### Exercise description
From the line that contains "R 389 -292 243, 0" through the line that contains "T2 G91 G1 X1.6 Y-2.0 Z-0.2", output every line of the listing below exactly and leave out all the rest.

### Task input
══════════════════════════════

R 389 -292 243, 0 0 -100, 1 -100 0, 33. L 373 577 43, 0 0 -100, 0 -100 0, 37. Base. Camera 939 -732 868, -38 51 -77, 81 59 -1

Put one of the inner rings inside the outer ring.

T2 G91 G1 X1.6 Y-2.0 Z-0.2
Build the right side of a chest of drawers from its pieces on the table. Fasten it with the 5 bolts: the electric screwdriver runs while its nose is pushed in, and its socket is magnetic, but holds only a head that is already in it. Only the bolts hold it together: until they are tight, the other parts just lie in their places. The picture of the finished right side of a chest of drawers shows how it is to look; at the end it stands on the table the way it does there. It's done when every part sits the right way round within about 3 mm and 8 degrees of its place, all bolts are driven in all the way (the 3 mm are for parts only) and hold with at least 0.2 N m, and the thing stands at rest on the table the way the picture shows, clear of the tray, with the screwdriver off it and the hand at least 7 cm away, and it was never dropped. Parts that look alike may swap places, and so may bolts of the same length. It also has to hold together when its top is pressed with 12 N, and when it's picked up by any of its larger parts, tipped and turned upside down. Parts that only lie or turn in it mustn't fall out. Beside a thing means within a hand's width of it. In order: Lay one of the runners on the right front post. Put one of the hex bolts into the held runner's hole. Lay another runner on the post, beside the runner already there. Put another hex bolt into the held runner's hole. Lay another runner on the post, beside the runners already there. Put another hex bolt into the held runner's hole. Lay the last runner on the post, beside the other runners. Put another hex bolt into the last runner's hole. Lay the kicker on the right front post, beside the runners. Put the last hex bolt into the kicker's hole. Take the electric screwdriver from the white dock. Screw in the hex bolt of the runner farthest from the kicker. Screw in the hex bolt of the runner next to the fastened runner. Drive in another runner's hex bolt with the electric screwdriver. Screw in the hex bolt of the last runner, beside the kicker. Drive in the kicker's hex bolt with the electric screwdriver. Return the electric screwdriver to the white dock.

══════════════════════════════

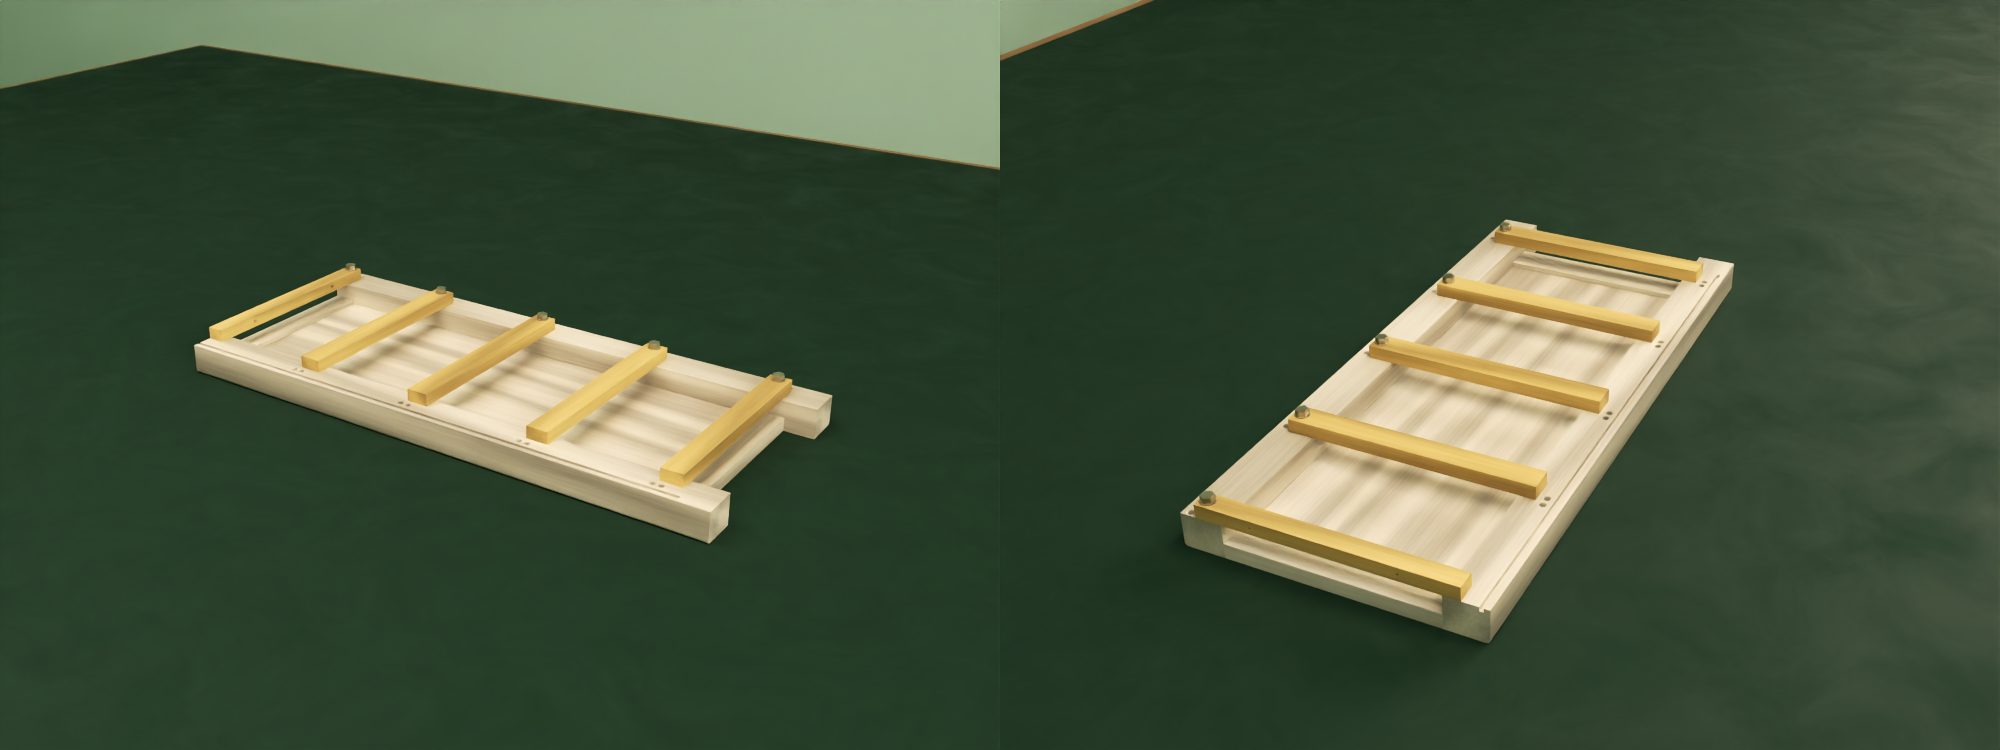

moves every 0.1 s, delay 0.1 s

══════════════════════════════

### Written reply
R 389 -292 243, 0 0 -100, 1 -100 0, 33. L 373 577 43, 0 0 -100, 0 -100 0, 37. Base. Camera 939 -732 868, -38 51 -77, 81 59 -1

Put one of the inner rings inside the outer ring.

T2 G91 G1 X1.6 Y-2.0 Z-0.2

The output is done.